Marvellous film. One of the best I've seen in a long time. Watched this on my birthday as I wanted to see a bonafide Noir-classic and this did not disappoint one bit. This is Bogie at his meanest. One of the best actors to portray vulnerable men that life has beat down on some level. Here he gives yet again a stellar performance as Dixon Steele, an ambiguous and cynical screenwriter who has seen better days. Gloria Grahame is perfect as Laurel, a woman who is desperate to fix a man, whose soul and nature she simply cannot change. This is a film noir, so their relationship is doomed from the start and to my surprise the plot of the film is also told by the character of Mildred at the start of the film, but such is the skill that the director Nicolas Ray, his film crew and writers Andrew Solt and Edmund H. North that the film keeps you at its grasp for the whole duration. It's just phenomenal work right from the start until the end.

Thematically there is a lot going on and it just the just the stuff that I am most interested about in general not just when it comes to films. The film about Hollywood yes, but to me it's mostly about the duality of a man. Steele is a fascinating character, wounded, angry, cynical, obsessive, tempered but also very loving and also capable of tenderness.

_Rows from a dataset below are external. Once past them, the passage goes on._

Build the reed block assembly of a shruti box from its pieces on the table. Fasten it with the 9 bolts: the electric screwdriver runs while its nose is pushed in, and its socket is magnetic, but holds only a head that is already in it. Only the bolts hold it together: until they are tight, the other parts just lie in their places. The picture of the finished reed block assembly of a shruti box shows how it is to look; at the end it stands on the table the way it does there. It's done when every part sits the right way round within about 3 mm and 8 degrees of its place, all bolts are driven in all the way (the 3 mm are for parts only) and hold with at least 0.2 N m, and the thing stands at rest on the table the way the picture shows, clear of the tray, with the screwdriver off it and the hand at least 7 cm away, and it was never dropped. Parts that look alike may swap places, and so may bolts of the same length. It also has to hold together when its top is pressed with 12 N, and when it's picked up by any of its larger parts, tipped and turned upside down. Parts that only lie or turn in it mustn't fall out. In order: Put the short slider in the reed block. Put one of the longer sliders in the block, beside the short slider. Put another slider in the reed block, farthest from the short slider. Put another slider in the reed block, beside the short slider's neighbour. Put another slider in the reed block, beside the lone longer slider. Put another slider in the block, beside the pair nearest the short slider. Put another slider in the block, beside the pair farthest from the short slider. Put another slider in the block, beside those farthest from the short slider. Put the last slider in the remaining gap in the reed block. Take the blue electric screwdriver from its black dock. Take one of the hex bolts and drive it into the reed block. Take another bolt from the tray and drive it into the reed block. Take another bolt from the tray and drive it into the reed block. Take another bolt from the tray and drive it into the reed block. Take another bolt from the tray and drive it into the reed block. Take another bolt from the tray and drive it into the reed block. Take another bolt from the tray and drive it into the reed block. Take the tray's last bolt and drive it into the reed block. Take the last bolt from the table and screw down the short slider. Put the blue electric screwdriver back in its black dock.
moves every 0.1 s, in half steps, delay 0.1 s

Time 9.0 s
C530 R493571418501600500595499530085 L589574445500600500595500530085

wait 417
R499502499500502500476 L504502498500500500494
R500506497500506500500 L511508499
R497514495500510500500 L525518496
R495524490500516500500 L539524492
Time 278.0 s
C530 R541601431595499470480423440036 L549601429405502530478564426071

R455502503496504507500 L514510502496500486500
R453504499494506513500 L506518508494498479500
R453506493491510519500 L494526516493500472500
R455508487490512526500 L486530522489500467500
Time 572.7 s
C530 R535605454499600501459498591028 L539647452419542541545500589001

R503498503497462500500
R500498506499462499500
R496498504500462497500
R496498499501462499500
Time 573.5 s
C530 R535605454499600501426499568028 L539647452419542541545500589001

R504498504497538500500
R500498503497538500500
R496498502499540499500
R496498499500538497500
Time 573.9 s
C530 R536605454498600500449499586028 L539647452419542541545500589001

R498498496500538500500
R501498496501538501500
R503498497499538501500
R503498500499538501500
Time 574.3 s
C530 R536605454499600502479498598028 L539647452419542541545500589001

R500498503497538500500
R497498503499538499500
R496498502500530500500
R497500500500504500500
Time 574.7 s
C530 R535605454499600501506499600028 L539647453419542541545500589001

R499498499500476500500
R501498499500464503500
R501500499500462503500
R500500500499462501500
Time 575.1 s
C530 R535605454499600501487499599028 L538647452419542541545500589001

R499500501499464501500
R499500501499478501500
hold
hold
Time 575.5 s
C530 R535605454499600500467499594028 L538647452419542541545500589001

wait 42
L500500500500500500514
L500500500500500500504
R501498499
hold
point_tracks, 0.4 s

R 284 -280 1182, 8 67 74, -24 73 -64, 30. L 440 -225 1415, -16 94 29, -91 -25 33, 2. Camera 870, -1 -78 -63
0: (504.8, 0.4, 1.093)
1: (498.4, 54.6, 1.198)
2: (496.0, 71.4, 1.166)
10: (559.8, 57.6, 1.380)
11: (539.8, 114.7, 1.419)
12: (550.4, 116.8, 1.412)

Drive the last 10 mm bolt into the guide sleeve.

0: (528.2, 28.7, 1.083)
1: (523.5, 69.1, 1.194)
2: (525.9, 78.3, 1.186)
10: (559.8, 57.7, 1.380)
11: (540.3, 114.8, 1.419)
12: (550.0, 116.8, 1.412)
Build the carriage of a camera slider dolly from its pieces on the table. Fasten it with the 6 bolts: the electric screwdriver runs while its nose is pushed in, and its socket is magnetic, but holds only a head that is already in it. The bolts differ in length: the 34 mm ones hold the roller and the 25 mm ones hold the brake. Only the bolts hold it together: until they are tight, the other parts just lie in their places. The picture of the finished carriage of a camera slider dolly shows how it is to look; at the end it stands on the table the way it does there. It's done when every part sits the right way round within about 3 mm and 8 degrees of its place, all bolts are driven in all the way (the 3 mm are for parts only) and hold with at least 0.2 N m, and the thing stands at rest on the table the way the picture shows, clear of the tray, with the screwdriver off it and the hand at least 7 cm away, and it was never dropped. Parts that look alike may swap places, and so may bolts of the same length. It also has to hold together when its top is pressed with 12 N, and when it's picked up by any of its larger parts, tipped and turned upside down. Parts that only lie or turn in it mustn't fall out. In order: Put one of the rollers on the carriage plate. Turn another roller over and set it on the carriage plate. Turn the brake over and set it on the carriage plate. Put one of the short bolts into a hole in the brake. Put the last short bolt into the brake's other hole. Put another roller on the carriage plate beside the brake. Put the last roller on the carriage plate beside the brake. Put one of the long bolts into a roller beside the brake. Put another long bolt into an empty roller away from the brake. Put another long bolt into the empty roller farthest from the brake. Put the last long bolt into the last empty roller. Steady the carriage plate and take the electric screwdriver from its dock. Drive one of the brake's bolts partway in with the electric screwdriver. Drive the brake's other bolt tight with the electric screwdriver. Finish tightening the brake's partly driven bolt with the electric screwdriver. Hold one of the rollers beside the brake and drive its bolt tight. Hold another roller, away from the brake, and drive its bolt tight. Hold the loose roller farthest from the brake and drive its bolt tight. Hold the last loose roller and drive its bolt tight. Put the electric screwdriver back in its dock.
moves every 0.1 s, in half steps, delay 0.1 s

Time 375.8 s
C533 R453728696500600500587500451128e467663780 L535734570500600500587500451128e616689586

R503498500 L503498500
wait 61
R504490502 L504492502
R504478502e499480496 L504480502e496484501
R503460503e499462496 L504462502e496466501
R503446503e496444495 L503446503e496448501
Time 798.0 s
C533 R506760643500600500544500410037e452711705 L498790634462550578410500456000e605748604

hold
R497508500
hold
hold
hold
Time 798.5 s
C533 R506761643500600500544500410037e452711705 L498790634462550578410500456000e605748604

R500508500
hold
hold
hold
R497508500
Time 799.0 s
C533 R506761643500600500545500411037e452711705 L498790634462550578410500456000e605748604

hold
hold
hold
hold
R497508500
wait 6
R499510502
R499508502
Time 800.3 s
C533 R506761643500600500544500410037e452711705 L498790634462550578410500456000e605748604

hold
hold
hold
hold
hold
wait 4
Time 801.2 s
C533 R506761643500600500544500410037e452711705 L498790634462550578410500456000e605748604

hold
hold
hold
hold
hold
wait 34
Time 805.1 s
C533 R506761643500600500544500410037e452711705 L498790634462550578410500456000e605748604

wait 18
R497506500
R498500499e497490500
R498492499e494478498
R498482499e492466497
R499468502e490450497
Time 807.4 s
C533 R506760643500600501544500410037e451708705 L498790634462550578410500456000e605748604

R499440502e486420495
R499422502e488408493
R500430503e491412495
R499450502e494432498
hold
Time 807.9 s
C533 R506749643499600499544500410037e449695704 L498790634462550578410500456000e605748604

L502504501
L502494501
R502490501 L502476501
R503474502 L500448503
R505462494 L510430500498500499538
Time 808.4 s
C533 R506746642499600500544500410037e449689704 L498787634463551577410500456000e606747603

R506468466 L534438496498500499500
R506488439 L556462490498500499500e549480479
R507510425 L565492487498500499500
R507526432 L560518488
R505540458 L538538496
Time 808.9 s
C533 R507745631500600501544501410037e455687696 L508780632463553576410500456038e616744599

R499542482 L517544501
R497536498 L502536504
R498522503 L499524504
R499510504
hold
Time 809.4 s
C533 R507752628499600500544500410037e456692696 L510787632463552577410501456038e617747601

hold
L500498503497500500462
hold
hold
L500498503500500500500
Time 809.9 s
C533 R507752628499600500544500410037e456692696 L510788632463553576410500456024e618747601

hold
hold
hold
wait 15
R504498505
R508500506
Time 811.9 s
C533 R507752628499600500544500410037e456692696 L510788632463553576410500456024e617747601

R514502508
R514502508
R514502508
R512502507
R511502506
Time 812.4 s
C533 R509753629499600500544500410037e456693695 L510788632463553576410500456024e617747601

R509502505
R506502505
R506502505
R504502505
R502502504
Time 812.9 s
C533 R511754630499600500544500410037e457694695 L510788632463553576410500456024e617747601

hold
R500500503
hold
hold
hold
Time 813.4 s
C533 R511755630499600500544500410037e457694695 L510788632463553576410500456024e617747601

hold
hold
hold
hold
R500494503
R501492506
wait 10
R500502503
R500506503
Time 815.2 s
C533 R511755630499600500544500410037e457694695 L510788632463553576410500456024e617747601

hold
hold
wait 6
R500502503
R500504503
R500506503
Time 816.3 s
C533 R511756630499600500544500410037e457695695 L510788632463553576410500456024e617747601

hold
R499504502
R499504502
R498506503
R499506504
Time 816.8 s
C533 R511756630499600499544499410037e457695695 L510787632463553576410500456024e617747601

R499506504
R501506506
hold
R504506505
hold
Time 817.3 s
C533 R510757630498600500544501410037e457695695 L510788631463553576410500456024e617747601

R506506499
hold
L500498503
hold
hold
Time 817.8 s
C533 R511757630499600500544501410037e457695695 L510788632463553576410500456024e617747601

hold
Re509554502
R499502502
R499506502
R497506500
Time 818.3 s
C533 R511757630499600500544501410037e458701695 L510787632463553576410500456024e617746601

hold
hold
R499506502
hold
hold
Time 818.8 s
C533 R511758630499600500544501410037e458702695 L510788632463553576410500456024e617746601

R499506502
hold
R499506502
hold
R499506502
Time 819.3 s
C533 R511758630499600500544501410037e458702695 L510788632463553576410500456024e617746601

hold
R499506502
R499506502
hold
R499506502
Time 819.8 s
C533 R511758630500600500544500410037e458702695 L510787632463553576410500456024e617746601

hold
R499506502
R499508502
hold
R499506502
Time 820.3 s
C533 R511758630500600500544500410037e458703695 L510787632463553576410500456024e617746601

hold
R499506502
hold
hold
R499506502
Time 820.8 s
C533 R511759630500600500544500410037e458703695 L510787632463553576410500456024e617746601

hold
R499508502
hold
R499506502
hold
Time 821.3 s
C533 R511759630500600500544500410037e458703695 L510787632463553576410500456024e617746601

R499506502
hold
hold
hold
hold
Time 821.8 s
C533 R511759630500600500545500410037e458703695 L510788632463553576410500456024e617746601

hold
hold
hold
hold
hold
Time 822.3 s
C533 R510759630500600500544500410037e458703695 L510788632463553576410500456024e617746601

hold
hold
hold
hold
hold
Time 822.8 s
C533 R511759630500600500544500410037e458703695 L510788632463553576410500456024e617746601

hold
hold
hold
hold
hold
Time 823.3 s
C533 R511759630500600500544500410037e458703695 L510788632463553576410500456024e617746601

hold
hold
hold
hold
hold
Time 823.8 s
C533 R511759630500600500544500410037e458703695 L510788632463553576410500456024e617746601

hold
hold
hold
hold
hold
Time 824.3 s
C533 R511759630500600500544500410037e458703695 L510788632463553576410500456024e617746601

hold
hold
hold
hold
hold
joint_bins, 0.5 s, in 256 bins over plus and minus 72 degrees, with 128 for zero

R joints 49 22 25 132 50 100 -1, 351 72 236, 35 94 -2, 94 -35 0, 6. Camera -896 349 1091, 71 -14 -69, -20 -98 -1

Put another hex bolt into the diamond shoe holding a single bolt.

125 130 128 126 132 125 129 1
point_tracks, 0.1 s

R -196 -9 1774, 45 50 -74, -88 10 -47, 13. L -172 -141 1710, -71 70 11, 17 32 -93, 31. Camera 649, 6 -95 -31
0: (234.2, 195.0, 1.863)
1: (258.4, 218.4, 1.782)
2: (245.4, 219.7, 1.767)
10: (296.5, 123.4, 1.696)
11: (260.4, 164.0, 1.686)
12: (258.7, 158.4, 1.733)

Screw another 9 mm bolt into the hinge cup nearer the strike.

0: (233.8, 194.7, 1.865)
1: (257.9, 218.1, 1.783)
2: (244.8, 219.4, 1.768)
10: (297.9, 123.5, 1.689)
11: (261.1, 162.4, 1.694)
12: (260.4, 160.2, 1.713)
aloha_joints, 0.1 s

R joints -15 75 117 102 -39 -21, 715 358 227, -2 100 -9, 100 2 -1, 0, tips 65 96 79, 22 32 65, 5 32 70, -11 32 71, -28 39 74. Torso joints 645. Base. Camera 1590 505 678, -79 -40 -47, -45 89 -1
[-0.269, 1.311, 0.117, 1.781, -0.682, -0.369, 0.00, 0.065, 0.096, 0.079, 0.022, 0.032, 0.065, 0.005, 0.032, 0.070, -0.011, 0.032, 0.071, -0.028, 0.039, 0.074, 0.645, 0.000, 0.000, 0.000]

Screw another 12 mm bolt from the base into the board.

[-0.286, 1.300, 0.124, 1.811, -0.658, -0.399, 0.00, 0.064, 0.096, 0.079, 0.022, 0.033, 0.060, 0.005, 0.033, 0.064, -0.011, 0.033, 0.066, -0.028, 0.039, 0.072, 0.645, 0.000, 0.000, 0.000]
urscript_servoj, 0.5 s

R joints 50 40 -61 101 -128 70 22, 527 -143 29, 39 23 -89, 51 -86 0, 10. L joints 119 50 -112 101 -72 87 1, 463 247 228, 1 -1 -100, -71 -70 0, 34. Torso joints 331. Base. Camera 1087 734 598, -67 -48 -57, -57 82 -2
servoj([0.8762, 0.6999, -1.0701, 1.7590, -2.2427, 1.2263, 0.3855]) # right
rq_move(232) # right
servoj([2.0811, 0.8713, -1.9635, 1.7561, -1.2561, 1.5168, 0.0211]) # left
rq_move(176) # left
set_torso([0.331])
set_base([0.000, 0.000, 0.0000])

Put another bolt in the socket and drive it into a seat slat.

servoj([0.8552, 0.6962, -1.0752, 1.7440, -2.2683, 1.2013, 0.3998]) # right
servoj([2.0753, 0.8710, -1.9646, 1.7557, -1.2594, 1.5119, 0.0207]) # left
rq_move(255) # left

He is the prisoner of his own failures, self-loathing, and nature. The film is not so much about whether Steele could have done the murder in a conventional sense, but rather is his nature and soul such that they would be capable of committing a murder like that. Laurel is equally interesting in her desperation to save and fix a man that is beyond repair. She tries her best and goes to great lengths to love a man but ultimately their love is not enough. Ray brilliantly mixes great Hollywood criticism into the film and in into the scenes. Great dialogue and shots. Bogie has the best scene, where Steele is describing his view on how the murder could have gone and how he would imagine it. Bogie is tense, scary and passionate in the scene, it further illustrates that Steele has a mind that could be capable of doing something like that. Ray also comes to the conclusion in the film that sometimes brilliant minds go to dark places and need that darkness in order to work and conjure up the material that they do. I agree and that is what is so interesting about the film. As I grow older, I understand that there is an inherent duality in us that makes us humans but also that animality and darkness that is also lurking behind the brilliance. The ending of the film is just pitch perfect. This is truly one of the most shattering film noirs and love stories ever made.